To the Editor — Rice domestication has long been a hot topic. Civáň et al.1 recently suggested that the Asian rice varieties indica, aus and japonica were domesticated independently in different parts of Asia. They reanalysed previously published genomic data to ascertain the loci under selection in indica, aus and japonica, and identified 38 co-located low-diversity genomic regions (CLDGRs) by applying the π(wild)(domesticated) threshold of 4 for indica, aus and japonica separately. In 25 CLDGR trees, indica and japonica branched separately, leading to the conclusion that the three groups were domesticated independently. We argue that the methodology Civáň et al. used to identify domestication loci is technically flawed.

We have previously sequenced the genomes of 1,083 accessions of cultivated rice (Oryza sativa) and 446 accessions of wild rice (Oryza rufipogon)2. Analysing these data, we showed that indica and japonica descend from different subpopulations of wild rice, namely Or-I and Or-IIIa, respectively. We identified the domestication loci, of which the validity was confirmed by the identification of quantitative trait loci (QTLs) for domestication traits. We further found that, unlike the genome-wide pattern, the two subspecies were often clustered together at the domestication loci. Integrating all the data, we proposed a demographic scenario in which japonica was first domesticated from Or-IIIa, whereas indica was subsequently developed from Or-I with the adoption of many domestication alleles from japonica.
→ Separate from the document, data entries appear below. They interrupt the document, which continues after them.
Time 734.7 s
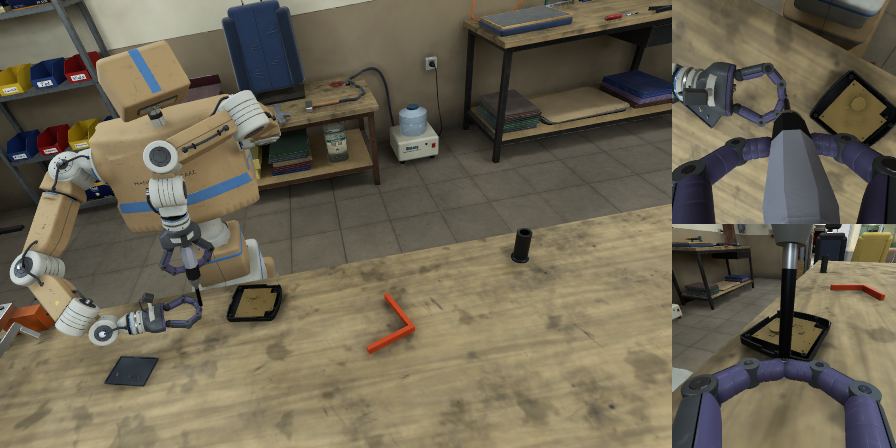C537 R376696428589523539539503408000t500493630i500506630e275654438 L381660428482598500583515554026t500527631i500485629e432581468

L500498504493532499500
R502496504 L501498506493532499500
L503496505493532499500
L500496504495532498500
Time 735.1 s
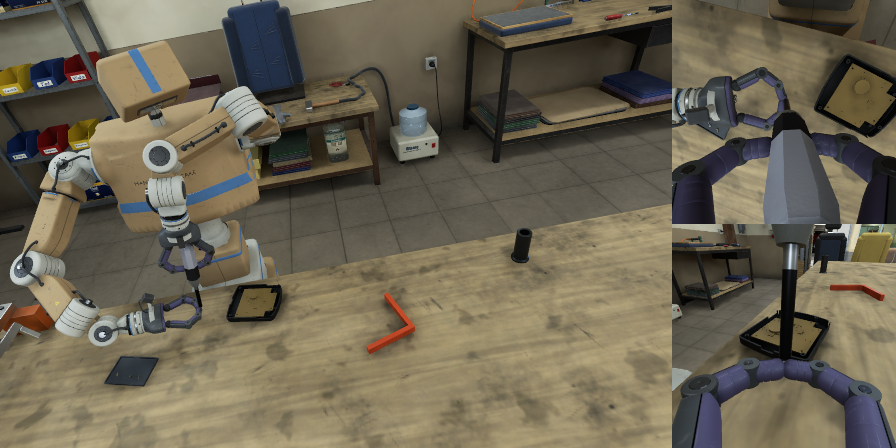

We noticed that the domestication loci reported by Civáň et al. were mostly different from the domestication sweeps we had previously identified. The well-characterized domestication genes (such as An1, Bh4 and OsC1)35 were located in our previous 55 domestication sweeps, but were not included in the 38 CLDGRs of Civáň et al. We suggest that the procedure they used to identify domestication loci was flawed. Specifically, there was a strong genetic bottleneck in japonica, but Civáň et al. still applied the π(wild)(domesticated) cutoff of 4 in this population, which meant that approximately half of the rice genome was considered as ‘low-diversity genomic regions’ during CLDGR detection. There certainly existed indica-specific selective sweeps, as many natural and human selections must have occurred over the past several thousand years. Simply identifying the low-diversity regions in indica separately and then overlapping them with half of the rice genome, as Civáň et al. did, would have recognized many footprints of other types of selection (such as natural selection or selection for improvement after domestication). As such, we suggest that building trees from these regions does not tell us about domestication.
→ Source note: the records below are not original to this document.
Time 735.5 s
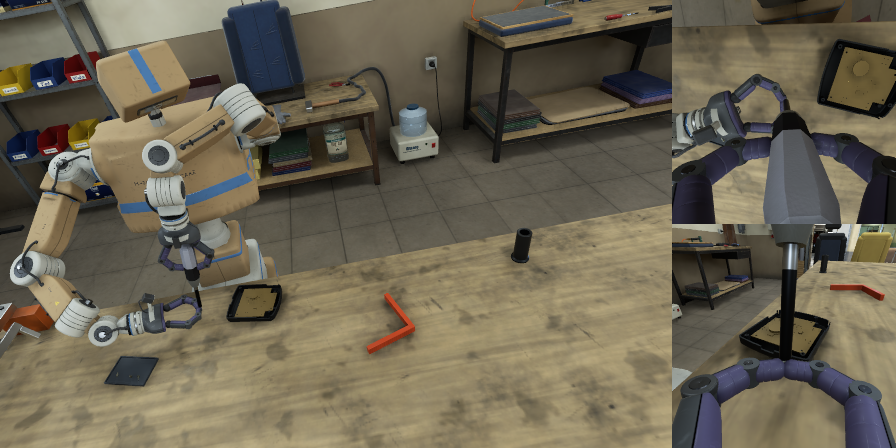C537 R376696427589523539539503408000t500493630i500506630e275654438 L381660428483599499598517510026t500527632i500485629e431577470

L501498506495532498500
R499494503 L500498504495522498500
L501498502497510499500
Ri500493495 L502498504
Civáň et al. also found evidence supporting a single domestication origin in six CLDGRs, one of which included the PROG1 gene6,7. They suggest that such selection could have taken place multiple times during independent domestication processes. However, the occurrence of identical domestication alleles and very similar adjacent haplotypes suggests that this is unlikely. Moreover, it wasn't entirely clear how they classified the CLDGR trees into single or multiple domestication origins. Particularly, we noticed that the domestication gene sh4 (which controls seed shattering), which apparently originated only once8, was not classified into the single domestication origin group (see the position of CLDGR tree 13 in Table 1 of ref. 1).
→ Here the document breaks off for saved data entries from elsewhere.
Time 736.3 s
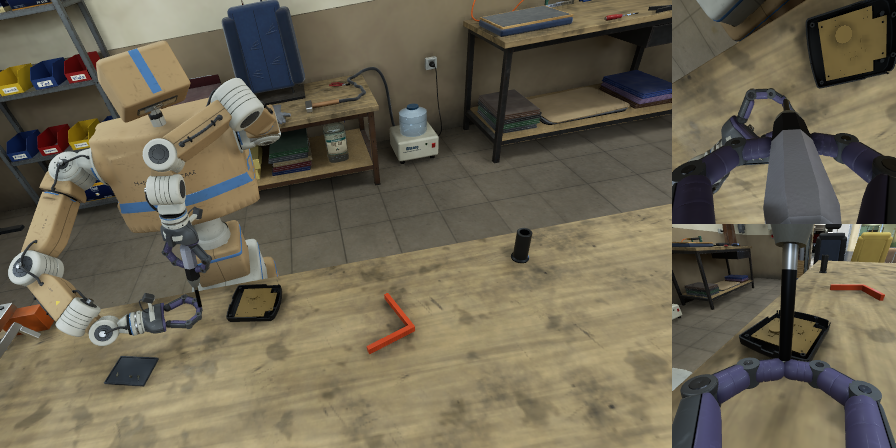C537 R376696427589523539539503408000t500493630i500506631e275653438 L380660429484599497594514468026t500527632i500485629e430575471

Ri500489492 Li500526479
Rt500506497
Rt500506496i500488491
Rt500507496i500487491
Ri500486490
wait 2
Civáň et al. were puzzled by the pattern of the phylogenetic tree for the 55 domestication loci in our work, where the japonica group is nested within indica. Careful analysis of our paper would find that for each individual domestication locus, japonica and indica varieties were all mixed together (see Supplementary Fig. 21 in ref. 2). At some domestication loci (such as OsC1), the domestication haplotypes were almost fixed in the japonica population but not fixed in indica rice. In other words, the indica group has many allelic combinations at the 55 domestication loci but japonica has very few. The phylogenetic tree derived from the genomic data of all 55 domestication loci together thus understandably results in a pattern whereby japonica is nested within the indica group.

In summary, we suggest that our previous conclusion was well founded: that japonica was domesticated first, whereas indica subsequently emerged by adopting domestication alleles from japonica. Observations of a single domestication origin, where the alleles are fixed in both indica and japonica, are indeed infrequent — among 40,000 rice genes, there are probably only a few tens of domestication genes. However, it was these genes that finally generated a new species, Oryza sativa. The role of the genes associated with key domestication traits has been explained well in many previous studies310.